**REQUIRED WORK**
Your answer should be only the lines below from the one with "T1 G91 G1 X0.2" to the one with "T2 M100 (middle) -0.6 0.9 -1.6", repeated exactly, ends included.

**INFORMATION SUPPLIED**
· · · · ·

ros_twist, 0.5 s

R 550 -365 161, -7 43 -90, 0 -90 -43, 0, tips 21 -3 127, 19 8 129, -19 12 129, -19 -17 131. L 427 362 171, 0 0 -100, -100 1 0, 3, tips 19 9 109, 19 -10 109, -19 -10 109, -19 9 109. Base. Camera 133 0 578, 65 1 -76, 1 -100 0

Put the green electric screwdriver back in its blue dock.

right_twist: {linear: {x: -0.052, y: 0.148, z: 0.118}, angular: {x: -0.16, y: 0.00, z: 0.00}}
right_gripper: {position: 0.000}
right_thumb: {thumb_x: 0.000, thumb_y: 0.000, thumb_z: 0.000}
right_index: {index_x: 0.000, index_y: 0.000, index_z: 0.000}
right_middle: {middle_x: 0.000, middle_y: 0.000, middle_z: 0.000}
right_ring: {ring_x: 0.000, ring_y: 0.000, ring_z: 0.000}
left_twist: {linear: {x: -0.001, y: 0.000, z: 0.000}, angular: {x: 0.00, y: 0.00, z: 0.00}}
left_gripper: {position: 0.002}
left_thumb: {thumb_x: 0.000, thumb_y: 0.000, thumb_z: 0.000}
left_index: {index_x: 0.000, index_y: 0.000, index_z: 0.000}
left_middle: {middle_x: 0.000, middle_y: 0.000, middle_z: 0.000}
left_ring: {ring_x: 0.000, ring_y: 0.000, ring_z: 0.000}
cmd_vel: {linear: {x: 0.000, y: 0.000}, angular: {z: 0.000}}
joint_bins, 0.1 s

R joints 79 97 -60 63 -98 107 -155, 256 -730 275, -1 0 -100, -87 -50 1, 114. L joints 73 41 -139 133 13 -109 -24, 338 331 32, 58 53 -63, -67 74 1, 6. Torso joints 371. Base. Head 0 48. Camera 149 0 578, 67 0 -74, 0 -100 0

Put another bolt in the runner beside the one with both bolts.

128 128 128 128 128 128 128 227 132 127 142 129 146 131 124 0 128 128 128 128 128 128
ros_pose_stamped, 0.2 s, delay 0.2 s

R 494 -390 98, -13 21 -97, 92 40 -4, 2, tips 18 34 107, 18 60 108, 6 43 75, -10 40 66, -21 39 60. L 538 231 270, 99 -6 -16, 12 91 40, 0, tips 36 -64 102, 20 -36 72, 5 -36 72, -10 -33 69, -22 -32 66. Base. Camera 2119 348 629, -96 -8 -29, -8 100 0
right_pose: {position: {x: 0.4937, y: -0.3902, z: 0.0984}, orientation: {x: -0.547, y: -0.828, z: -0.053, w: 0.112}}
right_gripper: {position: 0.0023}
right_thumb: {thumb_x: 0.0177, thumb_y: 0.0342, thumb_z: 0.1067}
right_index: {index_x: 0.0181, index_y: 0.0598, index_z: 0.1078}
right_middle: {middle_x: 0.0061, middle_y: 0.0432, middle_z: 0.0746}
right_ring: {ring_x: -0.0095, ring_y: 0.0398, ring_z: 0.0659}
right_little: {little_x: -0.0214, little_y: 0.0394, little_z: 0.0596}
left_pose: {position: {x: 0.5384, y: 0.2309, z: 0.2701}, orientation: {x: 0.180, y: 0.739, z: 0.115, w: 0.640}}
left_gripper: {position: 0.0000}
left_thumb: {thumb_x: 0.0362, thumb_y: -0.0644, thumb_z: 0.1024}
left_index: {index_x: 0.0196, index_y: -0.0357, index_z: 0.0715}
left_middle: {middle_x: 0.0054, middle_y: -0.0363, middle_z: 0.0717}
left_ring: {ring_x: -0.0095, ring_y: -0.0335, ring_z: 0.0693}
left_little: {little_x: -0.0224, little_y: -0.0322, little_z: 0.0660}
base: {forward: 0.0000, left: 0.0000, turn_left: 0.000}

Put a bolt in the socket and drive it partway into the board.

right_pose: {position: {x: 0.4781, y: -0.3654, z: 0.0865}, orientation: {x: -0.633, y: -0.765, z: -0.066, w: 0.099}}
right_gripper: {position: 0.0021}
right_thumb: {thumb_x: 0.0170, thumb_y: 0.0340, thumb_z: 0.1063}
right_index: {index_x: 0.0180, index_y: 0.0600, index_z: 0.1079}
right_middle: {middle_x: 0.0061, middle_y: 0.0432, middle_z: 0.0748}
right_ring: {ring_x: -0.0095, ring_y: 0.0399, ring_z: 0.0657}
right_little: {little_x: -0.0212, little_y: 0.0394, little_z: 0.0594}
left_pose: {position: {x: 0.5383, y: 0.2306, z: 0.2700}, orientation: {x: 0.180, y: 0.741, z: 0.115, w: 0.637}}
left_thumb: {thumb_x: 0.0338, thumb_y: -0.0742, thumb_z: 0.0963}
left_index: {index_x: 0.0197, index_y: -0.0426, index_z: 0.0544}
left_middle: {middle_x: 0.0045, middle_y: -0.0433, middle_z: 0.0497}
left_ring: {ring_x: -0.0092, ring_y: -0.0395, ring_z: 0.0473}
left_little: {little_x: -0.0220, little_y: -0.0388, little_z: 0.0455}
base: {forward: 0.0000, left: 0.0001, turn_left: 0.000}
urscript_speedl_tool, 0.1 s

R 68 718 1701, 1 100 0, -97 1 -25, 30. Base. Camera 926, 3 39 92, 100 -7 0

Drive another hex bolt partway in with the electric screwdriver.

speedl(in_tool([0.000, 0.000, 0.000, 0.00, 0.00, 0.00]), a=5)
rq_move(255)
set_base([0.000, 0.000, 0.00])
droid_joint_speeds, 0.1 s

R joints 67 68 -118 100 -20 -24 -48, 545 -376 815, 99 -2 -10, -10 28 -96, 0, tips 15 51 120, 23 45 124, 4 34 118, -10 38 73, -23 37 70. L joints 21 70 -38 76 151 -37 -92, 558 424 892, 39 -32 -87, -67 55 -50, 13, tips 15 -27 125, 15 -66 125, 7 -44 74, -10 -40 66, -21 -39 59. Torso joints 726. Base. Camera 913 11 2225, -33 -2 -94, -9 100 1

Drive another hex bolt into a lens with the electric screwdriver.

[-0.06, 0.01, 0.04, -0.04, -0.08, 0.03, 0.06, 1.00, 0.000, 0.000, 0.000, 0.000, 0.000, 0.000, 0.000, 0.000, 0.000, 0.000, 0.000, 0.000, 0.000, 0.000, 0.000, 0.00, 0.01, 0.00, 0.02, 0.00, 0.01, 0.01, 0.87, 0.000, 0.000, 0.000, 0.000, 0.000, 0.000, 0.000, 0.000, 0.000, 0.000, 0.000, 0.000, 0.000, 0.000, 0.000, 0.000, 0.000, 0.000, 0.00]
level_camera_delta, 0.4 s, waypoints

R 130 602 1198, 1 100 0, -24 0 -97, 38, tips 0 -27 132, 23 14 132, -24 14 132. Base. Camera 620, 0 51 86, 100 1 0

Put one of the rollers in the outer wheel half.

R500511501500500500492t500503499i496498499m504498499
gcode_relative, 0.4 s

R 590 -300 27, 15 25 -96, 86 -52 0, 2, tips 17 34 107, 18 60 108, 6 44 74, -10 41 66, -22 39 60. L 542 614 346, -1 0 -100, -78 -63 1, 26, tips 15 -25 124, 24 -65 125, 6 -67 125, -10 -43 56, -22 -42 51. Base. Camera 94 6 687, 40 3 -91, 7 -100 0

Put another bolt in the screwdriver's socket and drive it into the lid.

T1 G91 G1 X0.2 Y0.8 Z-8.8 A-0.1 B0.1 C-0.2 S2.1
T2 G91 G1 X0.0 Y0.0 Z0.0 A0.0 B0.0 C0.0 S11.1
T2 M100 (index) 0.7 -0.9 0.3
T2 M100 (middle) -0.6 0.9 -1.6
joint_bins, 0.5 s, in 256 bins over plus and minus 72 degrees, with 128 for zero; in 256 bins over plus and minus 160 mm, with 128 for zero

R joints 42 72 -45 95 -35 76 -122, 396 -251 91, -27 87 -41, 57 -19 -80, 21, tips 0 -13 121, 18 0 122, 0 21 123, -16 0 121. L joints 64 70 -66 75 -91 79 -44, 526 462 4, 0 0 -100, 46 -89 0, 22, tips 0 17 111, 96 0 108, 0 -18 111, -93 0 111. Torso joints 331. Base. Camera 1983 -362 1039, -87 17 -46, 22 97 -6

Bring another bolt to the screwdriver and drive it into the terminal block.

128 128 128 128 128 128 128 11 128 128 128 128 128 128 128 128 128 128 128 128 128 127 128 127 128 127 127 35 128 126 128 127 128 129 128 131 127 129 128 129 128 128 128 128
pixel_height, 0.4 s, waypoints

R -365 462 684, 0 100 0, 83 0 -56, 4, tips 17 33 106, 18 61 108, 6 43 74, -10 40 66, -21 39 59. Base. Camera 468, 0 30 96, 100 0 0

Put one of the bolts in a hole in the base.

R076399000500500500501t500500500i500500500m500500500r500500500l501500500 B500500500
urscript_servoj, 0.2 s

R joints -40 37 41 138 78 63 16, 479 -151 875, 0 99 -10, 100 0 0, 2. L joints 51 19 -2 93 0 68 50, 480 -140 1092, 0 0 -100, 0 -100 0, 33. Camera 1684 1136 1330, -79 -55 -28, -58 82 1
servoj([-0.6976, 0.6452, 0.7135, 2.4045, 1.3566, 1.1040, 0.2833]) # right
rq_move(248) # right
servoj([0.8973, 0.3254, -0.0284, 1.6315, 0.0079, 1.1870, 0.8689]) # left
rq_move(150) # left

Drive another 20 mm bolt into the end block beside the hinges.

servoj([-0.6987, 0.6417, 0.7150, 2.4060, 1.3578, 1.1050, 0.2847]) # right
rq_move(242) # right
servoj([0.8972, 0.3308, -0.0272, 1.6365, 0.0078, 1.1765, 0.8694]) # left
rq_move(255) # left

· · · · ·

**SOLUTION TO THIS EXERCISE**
T1 G91 G1 X0.2 Y0.8 Z-8.8 A-0.1 B0.1 C-0.2 S2.1
T2 G91 G1 X0.0 Y0.0 Z0.0 A0.0 B0.0 C0.0 S11.1
T2 M100 (index) 0.7 -0.9 0.3
T2 M100 (middle) -0.6 0.9 -1.6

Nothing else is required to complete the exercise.